Guest Post: Thank You For Reading

The man across from me is wanted by Interpol. He has employed Ickx, Scheckter, Hunt. Gian Paolo Dallara hand-built him three separate, customized Countachs, for which he browbeat Pirelli into developing an unheard-of 315-series P7 tire. In an off-handed, self-deprecating manner, he tells me of the time he won a Ferrari 512bb over a bet with Enzo Ferrari on the outcome of the 1976 Monaco Grand Prix, based simply on a handshake.

If you’ve got a nose for a story, this sort of thing is like getting a whiff of pure Sex Panther – it stings the nostrils. And yes, it was a good story, two of them in fact. But how to evaluate their worth? Neither tale, as far as I can make out, rated above a few hundred facebook shares, this in the same time frame that your average list article – of something, anything – will fetch thousands, if not millions of views. Perhaps the story didn’t blow your mind, or melt your face, or failed to include “100% true” in the headline.

Around the same time that I had my just-by-chance interview with Mr. Wolf, one of those viral slogans was making its rounds through the web. “Being a writer,” it said, “is like having homework every night for the rest of your life.” At first, I accepted this at face value, thinking of the massive stack of deadlines coming due (Douglas Adams: “I love deadlines. I like the whooshing sound they make as they fly by.”), and that general feeling of never being finished.

But then I thought a little more about the idea, and realized it was one of the more flawed, and indeed poisonous things I’d heard. The quote was meant to be funny and quippy and playful, but it very accurately illustrated the process of content generation. Homework is something you produce that gets read, graded, and disposed of: that’s content. Writing is something else.

The quote I have on my wall, and one I could probably afford to pay a little more attention to, is more blunt. It says, “Nobody has to read this crap,” and it’s from a lecture a science writer gave his students on the importance of reaching your audience. Nobody has to read this crap. That’s powerful stuff, if you think about it. If you sit down, pour your thoughts, ideas, prose, whatever, out onto the page, nobody has any particular obligation to read it. You are sitting at a table at the largest dinner party in the world, but nobody has to sit next to you and hear your anecdotes or listen to your opinions. If they do, then that’s a gift.

An audience is a gift. Being a writer is nothing like having a Sisyphean amount of homework to do, it’s more like having a recurring series of gigs as a musician. Depending on the reach of whatever your outlet is, you have the chance to catch somebody by the ear (or rather the eyeball) and tell them something. That they’re going to hear what you have to say is their gift to you, the sacrifice of their time to your words. The average internet user is basically drinking from Stanley Spudowski’s firehose, so for them to break away and plunk a few coins in your proverbial open guitar case is not something that should be glossed over.
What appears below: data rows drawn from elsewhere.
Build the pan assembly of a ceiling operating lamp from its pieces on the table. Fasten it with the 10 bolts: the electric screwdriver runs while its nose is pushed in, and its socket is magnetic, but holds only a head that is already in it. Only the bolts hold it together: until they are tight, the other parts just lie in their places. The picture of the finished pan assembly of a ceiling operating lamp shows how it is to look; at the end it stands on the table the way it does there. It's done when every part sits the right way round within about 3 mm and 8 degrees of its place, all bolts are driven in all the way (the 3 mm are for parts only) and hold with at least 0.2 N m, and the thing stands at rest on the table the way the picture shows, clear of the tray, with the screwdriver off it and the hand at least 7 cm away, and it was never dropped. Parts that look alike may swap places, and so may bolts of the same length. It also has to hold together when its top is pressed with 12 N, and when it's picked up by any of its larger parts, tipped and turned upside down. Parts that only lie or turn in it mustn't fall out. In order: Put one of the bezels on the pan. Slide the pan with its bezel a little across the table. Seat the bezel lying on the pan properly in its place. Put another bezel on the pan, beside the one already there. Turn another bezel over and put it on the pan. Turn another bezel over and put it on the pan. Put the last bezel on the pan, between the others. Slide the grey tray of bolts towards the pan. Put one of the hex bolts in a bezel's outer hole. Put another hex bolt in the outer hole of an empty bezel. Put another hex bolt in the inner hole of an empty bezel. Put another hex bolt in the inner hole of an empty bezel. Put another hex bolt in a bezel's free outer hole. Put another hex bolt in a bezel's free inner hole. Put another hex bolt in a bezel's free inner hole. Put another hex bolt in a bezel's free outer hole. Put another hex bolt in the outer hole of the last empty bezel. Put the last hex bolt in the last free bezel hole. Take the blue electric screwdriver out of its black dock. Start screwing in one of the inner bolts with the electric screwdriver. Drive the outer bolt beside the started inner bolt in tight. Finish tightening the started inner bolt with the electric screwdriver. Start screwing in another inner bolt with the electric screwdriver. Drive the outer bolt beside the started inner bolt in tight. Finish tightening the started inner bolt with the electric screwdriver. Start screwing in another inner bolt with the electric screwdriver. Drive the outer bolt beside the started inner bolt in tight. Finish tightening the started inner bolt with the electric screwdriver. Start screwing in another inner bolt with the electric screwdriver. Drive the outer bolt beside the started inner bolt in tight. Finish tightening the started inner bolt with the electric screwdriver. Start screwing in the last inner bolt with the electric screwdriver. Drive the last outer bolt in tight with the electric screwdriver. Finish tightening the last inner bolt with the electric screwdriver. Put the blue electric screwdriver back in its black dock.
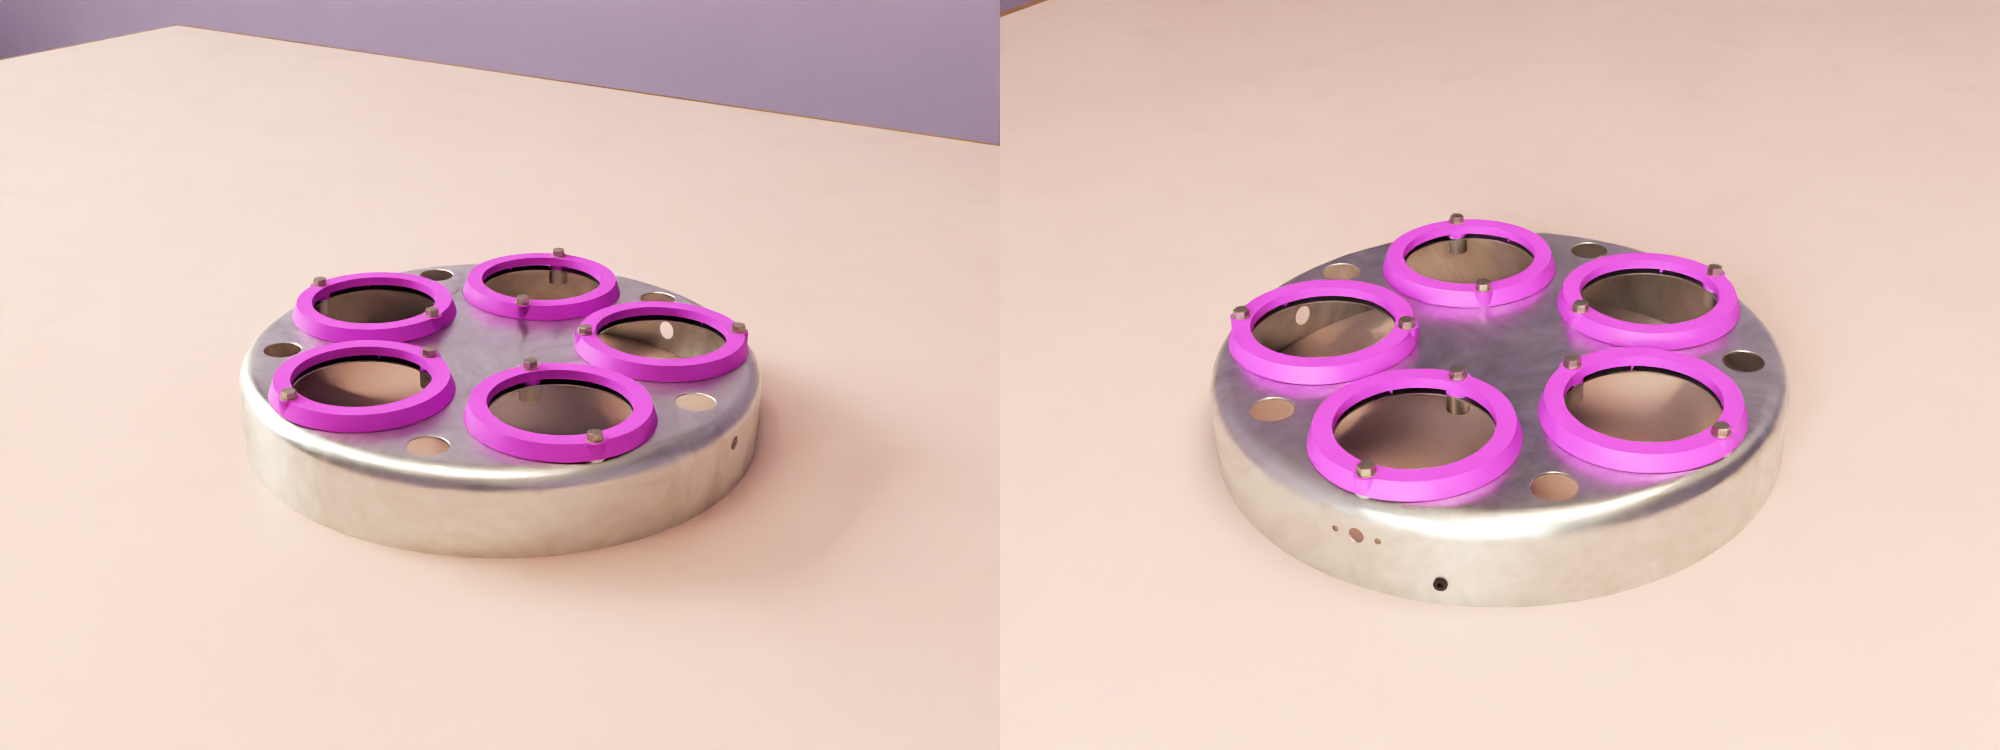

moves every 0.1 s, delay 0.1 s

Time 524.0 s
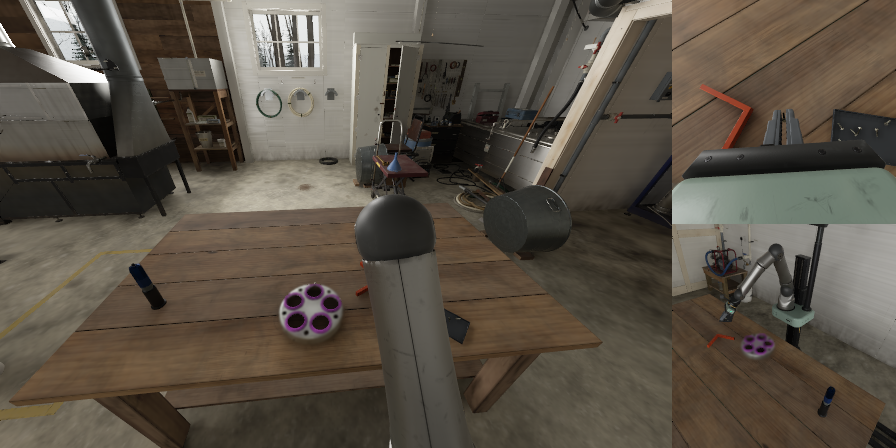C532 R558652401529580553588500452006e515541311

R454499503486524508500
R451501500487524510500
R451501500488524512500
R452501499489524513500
I don’t have a lot of time these days, what with a kid and an old house and that pile of work that never goes away. However, I’ll happily keep coming back here because I know that while I won’t always agree with Jack, he will never knowingly waste my time. It’s the same reason I will happily read anything with a byline from Bowman, or Smith, or Johnson, or Cantle, or Rong – they don’t phone it in.
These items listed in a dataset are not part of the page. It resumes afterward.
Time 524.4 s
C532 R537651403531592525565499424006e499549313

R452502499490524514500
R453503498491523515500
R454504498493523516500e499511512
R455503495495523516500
I’ve certainly phoned in a time or two or, um, more.

However, I do try at least to remain somewhat wary of generating content when there’s the opportunity to write something. Content is something that goes in a bucket, writing is something that you could pull out of a stack of sheets five years from now and say, “Man, was I wrong about that. Good piece though.”
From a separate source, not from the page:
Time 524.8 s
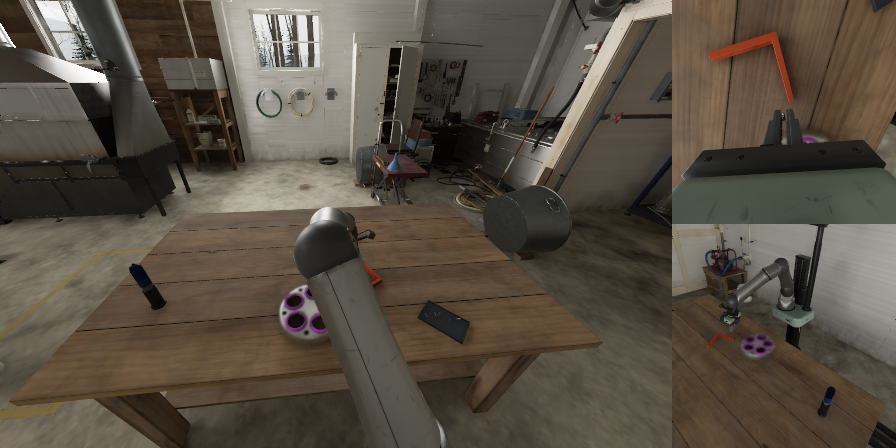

More important is the idea that the audience is as important as the performer. That whole “never read the comments” thing – I always read the comments. Sometimes (often) they’re frustrating, but it makes you ask the questions: did I not explain myself clearly? Did I gloss over that? Most important of all: how can I do better? Trolls are more persistent than hecklers, but you can’t let them colour the way you view your audience – and you can take fuel from them to hone your pen too.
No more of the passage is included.